The Ministry of Luminous Resources announces a moonlight tax. Households must report how much moonlight they consume after midnight. Inspectors carry devices that measure glow on curtains. People laugh until fines arrive. Rooftop gardeners protest; plants depend on unpaid light. Smugglers appear, selling bottled moonbeams harvested from rural fields. Suri, a night nurse, cannot afford the tax. She works under fluorescent lights but unwinds on her balcony with the moon. An inspector knocks one night, device blinking. Suri invites him in for tea. He confesses the ministry is broke; the tax is desperation.
Suri offers a deal: the hospital will donate excess fluorescent lumens if the ministry stops counting moonbeams.
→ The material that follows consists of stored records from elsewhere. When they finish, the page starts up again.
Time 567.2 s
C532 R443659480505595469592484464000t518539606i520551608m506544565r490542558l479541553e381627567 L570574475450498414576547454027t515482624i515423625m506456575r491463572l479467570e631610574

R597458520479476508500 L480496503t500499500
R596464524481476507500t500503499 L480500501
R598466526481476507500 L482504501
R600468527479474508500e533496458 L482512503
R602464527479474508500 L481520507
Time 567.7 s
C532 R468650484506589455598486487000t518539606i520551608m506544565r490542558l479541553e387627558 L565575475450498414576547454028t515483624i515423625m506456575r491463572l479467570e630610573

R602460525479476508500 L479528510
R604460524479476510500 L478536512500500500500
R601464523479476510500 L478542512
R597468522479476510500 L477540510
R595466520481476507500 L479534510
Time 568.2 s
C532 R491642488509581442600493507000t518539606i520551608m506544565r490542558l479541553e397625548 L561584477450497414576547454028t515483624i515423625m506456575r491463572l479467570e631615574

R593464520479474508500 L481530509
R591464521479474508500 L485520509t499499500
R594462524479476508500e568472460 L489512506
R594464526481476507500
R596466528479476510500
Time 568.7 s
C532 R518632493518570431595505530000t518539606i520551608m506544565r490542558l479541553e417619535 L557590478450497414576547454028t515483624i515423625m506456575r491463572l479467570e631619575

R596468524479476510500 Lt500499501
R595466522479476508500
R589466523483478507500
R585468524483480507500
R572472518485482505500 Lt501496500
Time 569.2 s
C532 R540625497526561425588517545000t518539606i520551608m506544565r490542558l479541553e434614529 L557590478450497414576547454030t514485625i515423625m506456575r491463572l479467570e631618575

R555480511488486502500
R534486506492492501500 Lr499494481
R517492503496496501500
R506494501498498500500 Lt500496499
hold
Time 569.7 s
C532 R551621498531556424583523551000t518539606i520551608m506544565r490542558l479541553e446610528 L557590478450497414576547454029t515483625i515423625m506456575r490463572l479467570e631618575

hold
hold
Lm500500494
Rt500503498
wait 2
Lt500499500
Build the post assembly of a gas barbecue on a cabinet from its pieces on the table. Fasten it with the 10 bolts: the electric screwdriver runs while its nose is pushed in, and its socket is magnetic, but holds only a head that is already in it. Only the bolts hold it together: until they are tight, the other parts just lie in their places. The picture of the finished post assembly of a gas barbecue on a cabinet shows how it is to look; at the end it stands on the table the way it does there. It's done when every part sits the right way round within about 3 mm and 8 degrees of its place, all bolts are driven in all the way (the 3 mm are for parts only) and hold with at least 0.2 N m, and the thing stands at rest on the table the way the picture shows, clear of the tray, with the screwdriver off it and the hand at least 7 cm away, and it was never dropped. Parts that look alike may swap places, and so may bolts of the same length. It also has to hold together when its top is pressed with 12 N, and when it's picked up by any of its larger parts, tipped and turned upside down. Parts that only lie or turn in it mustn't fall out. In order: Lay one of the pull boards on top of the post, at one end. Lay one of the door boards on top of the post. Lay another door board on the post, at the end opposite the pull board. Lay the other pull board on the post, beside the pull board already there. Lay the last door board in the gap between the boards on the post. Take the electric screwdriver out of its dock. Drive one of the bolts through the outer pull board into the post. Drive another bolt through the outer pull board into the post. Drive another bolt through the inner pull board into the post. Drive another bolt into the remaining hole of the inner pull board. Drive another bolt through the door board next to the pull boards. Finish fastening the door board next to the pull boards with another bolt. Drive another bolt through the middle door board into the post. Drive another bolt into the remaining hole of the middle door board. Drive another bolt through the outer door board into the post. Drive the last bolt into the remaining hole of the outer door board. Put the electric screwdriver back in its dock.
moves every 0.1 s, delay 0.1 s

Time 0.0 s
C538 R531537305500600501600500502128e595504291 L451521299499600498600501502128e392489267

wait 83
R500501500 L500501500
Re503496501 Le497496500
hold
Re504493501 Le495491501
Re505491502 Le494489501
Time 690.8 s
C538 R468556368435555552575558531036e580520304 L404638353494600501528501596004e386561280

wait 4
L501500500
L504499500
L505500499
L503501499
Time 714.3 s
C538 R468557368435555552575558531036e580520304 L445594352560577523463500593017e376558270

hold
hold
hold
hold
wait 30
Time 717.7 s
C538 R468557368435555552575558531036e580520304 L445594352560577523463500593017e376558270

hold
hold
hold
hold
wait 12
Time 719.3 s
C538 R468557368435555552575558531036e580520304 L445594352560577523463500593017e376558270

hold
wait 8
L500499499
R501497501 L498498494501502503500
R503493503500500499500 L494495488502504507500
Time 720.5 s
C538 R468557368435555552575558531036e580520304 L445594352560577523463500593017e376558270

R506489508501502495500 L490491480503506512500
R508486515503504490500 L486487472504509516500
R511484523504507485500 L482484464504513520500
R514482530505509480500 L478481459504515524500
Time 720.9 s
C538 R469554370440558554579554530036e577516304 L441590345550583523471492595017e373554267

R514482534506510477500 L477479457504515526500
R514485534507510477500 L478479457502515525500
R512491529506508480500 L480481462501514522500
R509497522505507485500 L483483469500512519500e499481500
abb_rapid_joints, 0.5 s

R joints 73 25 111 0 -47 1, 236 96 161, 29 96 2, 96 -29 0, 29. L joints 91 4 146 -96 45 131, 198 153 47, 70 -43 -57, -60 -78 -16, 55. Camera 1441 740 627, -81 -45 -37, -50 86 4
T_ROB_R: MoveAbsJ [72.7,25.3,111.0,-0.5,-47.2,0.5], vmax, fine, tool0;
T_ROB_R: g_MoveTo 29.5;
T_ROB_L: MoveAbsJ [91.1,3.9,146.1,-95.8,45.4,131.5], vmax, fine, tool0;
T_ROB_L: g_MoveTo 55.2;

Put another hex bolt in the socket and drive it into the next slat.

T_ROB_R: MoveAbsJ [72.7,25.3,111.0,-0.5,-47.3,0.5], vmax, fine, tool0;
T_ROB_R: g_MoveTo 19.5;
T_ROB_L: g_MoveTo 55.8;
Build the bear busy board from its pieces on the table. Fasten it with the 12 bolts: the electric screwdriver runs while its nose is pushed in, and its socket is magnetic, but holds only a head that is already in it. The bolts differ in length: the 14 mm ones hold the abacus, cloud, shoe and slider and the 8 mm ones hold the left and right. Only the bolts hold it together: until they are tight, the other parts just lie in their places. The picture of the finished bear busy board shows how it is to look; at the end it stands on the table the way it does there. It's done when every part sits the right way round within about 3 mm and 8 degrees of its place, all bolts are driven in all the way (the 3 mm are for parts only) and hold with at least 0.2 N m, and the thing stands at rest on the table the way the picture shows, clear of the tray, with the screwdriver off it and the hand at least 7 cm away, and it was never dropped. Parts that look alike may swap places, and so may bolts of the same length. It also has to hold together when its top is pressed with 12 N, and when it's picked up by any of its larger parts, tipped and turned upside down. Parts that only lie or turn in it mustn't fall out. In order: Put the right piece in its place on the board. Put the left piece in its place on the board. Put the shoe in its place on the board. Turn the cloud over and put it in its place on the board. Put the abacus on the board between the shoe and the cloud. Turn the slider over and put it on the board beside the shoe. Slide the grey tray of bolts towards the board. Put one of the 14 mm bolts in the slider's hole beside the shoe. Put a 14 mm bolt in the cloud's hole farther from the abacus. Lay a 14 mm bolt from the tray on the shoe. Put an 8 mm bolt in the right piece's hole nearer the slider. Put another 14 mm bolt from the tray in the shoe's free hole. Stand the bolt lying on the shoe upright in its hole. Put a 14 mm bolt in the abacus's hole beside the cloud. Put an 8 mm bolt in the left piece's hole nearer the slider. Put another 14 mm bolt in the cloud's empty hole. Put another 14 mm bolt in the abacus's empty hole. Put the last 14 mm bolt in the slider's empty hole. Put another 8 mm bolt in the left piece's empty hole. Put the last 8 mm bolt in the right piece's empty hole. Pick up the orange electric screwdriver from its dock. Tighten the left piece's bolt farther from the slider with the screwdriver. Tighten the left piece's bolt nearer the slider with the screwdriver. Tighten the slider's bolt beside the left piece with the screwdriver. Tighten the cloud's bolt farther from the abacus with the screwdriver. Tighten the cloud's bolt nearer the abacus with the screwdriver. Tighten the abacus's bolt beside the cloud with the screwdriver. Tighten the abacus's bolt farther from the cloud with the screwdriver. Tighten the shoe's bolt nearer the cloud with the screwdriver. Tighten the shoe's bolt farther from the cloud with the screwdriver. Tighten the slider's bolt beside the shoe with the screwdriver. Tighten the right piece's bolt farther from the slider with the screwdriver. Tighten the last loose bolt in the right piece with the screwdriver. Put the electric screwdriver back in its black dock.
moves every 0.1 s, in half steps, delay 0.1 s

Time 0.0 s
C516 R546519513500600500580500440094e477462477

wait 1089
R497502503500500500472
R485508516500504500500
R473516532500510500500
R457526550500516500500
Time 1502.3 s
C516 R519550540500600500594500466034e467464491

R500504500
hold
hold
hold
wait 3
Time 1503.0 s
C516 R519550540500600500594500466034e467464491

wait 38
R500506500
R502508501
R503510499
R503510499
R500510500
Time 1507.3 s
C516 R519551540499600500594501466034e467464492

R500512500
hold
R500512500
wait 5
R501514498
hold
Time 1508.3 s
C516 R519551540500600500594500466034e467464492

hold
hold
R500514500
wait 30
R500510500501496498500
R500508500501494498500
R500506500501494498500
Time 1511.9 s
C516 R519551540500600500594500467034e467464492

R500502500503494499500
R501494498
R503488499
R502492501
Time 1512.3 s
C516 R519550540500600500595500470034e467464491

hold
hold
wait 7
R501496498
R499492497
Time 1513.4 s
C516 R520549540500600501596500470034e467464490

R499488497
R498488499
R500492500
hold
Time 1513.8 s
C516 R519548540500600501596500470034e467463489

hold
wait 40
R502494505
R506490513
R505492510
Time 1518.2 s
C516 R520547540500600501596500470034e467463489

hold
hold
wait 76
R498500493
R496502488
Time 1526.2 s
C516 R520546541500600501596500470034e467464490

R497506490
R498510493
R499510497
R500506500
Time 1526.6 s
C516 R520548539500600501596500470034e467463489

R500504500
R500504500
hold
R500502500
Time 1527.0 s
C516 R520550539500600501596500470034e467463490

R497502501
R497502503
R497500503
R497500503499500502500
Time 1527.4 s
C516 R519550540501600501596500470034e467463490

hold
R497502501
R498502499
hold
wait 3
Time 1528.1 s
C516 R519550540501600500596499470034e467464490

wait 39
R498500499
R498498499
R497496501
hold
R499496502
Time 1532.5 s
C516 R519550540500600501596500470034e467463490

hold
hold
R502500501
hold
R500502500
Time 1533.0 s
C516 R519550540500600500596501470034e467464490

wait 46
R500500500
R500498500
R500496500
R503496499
The inspector laughs, then considers. The ministry introduces a lumen exchange program: trade artificial light credits for moonlight exemptions. The black market collapses. People sign up, swapping harsh office glow for soft sky. Rooftop gardeners teach workshops on efficient moonlight use, shading and reflecting to share beams. Eventually, the ministry admits moonlight cannot be owned. They keep the exchange program anyway, now to reduce energy waste. Suri keeps her balcony ritual, untaxed, sipping tea while the moon shines freely. She writes an op-ed titled "You Cannot Invoice the Night" that goes viral. The ministry quietly disbands. Years later, Suri's grandchildren ask about the time government tried to meter romance. She tells them the inspector still sends holiday cards, signed, "Thanks for the tea and the reminder that some things glow for everyone."
On clear nights, neighbors gather on Suri's balcony for "tax-free light." They bring telescopes, violins, quiet. The inspector sometimes joins, leaving his device at home. They laugh about bureaucracy and share soup recipes. The moon remains indifferent to ledgers. The lumen exchange office becomes a community greenhouse, its paperwork drawers filled with seed packets. Suri's grandchildren plant moonflowers out front, blooming only after midnight, untaxed and unmetered.